Redox behavior and transport properties of La0.5−xSr0.5−xFe0.4Ti0.6O3−δ (0<x<0.1) validated by Mössbauer spectroscopy

The range of perovskite-type solid solution formation in the system La0.5−xSr0.5−xTi0.6Fe0.4O3−δ in oxidizing conditions is determined from X-ray diffraction and Mössbauer spectroscopy data to correspond to approximately 0–10% of the A-site concentration, similar to other numerous perovskite systems. Reduction and subsequent reoxidation of the oxides leads to a narrowing of this range and the segregation of the hematite phase at x=0.05. Increasing A-site deficiency results in the formation of oxygen vacancies and decreasing stability in reducing environments.
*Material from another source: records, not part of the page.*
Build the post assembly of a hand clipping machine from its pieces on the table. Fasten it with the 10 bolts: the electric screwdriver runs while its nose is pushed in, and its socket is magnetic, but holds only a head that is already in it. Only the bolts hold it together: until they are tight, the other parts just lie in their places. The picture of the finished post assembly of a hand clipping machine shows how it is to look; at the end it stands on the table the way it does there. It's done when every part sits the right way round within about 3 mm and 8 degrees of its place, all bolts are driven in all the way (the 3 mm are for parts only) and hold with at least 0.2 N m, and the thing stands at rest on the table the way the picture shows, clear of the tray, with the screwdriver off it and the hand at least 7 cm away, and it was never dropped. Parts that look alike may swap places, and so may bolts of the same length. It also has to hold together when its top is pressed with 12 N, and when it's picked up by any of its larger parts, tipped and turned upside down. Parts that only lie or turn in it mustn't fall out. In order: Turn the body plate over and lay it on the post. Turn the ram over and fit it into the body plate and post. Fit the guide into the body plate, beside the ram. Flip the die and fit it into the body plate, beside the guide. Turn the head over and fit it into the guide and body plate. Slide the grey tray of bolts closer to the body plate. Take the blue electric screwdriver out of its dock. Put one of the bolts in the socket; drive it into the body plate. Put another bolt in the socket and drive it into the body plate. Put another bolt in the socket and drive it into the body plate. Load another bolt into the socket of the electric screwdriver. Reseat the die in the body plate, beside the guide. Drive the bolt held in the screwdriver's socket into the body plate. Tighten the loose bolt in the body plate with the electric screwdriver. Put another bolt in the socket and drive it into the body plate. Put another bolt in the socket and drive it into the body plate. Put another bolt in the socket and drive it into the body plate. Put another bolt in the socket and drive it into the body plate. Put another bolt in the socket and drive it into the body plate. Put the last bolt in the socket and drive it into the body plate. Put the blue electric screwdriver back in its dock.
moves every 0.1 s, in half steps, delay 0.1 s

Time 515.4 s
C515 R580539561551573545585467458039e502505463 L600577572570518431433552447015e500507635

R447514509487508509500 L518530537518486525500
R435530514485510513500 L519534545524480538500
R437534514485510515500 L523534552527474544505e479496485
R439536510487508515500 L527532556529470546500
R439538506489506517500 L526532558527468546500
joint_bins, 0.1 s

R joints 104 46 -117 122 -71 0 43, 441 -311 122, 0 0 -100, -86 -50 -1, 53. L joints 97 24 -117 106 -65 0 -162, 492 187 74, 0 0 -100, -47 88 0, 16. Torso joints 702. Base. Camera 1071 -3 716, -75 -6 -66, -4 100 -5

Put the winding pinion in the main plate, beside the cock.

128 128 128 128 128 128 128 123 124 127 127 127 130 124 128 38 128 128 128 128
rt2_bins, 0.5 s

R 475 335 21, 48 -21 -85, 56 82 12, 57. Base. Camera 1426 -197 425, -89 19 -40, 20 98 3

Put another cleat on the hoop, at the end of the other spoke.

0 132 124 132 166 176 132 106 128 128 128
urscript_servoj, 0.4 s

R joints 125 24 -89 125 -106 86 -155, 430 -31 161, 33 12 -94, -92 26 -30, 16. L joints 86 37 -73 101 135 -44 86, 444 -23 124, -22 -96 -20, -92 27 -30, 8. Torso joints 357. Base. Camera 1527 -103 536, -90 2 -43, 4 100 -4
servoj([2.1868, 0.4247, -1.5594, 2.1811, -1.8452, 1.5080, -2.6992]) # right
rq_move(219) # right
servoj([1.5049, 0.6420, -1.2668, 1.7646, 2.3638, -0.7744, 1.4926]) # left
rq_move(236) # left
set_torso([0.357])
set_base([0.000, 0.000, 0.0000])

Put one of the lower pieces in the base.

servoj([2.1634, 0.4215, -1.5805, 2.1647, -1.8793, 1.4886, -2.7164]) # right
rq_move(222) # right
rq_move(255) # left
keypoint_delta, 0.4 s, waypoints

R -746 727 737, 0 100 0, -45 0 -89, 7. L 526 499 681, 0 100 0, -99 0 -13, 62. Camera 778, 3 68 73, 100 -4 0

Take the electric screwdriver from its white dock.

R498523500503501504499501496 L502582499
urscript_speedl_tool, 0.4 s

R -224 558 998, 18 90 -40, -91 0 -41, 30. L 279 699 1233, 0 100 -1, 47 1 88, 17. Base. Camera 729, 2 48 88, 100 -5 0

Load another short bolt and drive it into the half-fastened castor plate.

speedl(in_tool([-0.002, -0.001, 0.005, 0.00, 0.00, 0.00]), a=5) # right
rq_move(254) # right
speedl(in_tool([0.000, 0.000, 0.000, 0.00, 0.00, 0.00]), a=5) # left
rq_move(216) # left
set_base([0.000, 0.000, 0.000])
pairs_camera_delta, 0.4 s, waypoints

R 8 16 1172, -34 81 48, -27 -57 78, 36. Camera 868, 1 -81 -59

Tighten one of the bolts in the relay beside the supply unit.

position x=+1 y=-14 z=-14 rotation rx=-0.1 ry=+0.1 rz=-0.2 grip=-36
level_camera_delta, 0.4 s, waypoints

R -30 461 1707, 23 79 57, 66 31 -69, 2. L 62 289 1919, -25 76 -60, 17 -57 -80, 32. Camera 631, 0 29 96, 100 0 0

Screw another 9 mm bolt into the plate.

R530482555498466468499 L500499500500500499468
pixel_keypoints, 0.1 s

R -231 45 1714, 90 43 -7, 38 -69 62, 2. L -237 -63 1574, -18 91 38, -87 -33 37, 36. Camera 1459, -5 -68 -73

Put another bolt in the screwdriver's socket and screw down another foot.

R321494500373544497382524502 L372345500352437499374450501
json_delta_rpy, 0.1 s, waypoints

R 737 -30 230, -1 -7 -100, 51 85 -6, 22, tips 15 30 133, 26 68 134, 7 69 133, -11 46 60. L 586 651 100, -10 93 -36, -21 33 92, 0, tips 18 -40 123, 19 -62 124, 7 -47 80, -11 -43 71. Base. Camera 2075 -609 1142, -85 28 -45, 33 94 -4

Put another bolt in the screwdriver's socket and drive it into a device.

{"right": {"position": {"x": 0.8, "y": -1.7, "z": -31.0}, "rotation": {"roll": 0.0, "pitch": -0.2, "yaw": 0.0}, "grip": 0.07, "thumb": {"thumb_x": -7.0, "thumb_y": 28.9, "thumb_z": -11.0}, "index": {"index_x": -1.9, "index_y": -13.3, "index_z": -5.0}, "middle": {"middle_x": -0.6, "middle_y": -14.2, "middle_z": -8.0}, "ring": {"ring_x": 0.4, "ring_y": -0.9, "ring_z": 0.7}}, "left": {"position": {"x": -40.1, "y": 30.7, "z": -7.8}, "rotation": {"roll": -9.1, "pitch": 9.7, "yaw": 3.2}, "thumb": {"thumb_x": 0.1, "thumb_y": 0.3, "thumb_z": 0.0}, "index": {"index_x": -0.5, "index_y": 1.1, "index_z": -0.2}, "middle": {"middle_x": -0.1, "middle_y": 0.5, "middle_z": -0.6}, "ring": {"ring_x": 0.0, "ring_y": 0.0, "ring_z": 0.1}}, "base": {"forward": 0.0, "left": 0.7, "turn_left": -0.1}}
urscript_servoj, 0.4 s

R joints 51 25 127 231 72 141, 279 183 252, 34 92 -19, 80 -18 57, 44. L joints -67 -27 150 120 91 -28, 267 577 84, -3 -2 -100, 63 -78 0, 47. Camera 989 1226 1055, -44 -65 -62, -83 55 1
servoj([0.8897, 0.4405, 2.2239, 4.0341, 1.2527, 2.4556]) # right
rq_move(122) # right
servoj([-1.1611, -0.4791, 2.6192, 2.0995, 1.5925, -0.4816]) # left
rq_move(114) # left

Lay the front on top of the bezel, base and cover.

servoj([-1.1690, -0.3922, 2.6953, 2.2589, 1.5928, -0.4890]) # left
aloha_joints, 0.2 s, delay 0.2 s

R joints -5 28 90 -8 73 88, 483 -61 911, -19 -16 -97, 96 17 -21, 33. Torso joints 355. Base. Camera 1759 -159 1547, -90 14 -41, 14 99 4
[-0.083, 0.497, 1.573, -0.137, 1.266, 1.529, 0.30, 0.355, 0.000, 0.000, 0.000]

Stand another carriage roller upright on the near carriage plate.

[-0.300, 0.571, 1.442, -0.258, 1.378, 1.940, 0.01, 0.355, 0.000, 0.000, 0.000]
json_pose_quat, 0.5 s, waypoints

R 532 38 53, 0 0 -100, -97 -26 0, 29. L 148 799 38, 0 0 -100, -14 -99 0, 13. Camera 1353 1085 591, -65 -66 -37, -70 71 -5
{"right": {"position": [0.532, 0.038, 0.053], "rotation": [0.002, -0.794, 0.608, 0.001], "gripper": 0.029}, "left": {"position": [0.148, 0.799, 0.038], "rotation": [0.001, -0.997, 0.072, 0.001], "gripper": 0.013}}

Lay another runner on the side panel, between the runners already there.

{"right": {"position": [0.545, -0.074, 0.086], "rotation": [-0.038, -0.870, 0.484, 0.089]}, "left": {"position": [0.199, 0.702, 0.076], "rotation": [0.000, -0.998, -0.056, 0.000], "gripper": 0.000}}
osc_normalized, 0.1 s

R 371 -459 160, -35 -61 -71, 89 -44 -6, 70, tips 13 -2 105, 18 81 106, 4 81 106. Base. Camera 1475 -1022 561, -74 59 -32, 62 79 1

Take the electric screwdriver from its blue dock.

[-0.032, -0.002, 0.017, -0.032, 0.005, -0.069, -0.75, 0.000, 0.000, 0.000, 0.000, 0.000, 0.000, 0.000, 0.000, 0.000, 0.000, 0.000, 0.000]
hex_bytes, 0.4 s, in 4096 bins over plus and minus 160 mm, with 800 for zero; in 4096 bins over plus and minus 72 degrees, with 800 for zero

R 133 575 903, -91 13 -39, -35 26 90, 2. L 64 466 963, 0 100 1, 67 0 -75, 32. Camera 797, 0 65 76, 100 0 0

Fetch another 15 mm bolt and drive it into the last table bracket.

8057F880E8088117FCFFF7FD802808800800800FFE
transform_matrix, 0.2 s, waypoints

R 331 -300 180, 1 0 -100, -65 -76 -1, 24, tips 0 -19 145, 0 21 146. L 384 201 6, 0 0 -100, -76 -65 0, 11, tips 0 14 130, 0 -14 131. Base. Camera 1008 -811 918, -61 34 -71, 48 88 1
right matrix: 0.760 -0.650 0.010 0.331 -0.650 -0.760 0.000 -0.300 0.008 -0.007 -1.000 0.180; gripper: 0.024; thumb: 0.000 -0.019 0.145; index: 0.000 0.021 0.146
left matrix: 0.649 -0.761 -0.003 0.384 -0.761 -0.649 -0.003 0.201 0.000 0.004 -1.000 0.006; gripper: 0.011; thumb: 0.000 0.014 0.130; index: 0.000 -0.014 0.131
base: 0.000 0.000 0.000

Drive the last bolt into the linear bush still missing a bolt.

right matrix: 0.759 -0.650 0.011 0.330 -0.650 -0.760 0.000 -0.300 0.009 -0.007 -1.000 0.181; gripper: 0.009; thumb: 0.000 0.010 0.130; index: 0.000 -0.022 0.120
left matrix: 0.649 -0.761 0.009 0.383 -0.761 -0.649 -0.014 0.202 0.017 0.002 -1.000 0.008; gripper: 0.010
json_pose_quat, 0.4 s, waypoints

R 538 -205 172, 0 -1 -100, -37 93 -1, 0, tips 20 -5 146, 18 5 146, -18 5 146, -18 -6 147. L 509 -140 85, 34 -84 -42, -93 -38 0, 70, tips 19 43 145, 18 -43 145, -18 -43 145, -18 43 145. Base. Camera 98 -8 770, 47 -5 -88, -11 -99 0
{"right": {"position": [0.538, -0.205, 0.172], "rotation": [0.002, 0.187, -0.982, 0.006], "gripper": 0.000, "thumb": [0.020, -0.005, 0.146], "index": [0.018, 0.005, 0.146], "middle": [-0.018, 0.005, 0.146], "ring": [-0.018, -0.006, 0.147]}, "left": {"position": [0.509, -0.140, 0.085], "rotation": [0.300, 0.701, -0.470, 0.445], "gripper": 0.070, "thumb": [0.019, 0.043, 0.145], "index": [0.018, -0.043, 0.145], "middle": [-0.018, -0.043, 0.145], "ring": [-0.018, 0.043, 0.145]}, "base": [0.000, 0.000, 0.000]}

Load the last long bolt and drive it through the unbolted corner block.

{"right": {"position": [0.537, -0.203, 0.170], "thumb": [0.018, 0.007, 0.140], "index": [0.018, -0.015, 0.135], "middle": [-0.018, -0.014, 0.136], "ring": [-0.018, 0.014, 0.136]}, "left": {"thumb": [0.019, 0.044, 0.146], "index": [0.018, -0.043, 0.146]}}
The total conductivity of La0.5−xSr0.5−xTi0.6Fe0.4O3−δ (x=0.02–0.10) ceramics is essentially independent of composition in air and increases with increasing x in reducing atmospheres, due to increasing concentrations of n-type charge carriers and the formation of metallic iron. Partial decomposition of the perovskite phase in hydrogen, resulting in metal Fe formation, was found to be reversible when the A-site deficiency is small (x<0.05). Mössbauer spectroscopic data showed that, contrary to other perovskite-type titanates–ferrites, the concentration of Fe4+ cations in the perovskite lattice of oxidized La0.5−xSr0.5−xTi0.6Fe0.4O3−δ is negligible.